Шекспир обязан своим предшественникам не в большей степени, чем Христос – колодцу, из которого была взята вода, превращенная им в вино.
Все, что следовало сделать в литературе по-шекспировски, в основном сделал уже Шекспир.
История литературы – это большой морг, где всякий отыскивает покойников, которых любит или с которыми состоит в родстве.
В литературе, как и в жизни, каждый сын имеет своего отца, которого он, однако, не всегда знает или от которого он даже хотел бы отречься.
Нет предшественника, где много предтеч.
Всего сильнее влияют не те, за кем идут, а те, против кого идут.
Великий гений образуется с помощью другого гения не столько ассимиляцией, сколько посредством трения.
Источник редко одобряет дорогу, которую избрала река.
Человек, к сожалению, часто оказывается во главе того, что оставил далеко за собой.
Чтобы стать эпигоном, мало отсутствия таланта, нужна еще незаурядная сила воли.
Есть эпигоны, которые выглядят жалко даже среди эпигонов, – это эпигоны Маяковского, Кафки, Пикассо, Матисса. Эпигоны великой школы реализма всегда будут сносны: они могут рассчитывать на интересность самого материала.
Все, что вы написали, пишете и еще только можете написать, уже давно написала Ольга Шапир, печатавшаяся в киевской синодальной типографии.
Романтики и реалисты
Настоящий романтик – прежде всего лицедей.
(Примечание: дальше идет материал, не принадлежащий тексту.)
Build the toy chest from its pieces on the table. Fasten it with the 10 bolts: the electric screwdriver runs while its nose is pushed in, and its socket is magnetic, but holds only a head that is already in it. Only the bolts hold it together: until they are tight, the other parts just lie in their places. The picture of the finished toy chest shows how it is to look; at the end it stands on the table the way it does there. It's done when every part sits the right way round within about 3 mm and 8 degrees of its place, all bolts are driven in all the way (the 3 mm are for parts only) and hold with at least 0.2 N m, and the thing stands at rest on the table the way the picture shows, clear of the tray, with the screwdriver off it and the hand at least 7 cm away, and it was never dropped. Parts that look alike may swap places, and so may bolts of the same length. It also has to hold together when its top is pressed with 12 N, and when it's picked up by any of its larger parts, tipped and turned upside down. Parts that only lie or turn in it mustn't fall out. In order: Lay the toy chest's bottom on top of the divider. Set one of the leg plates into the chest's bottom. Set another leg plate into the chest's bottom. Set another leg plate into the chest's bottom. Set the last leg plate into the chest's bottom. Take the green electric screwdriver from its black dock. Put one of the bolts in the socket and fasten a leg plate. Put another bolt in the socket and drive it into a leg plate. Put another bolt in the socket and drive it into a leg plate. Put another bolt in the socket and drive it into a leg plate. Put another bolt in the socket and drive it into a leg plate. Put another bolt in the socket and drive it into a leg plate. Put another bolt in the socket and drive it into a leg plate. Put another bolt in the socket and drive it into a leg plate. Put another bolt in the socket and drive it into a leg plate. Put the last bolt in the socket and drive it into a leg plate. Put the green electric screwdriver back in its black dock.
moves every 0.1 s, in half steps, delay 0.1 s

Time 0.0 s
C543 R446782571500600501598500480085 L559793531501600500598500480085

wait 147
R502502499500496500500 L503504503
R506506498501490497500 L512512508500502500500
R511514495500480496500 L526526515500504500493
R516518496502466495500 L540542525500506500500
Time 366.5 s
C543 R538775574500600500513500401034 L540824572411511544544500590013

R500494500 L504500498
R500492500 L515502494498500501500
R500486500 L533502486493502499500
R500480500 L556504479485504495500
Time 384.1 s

Жизнь движется быстрее Реализма, однако Романтизм всегда остается впереди Жизни.
Романтик пишет на полях классицизма.
Романтик, овладевший искусством, становится классиком.
В романтической школе я провел самые приятные годы своей юности, а под конец высек учителя.
Романтическое окружение – наихудшее окружение для романтического писателя. На Гауэр-стрит Стивенсон мог создать новых «Трех мушкетеров». А на Самоа он пишет письма в «Таймс» насчет немцев.
Откуда взялся натурализм? Ведь не из жизни же?!
Бальзак не больше реалист, чем был Гольбейн. Он созидал жизнь, а не воспроизводил ее.
Я реалист и не могу закрывать глаза на сюрреализм жизни.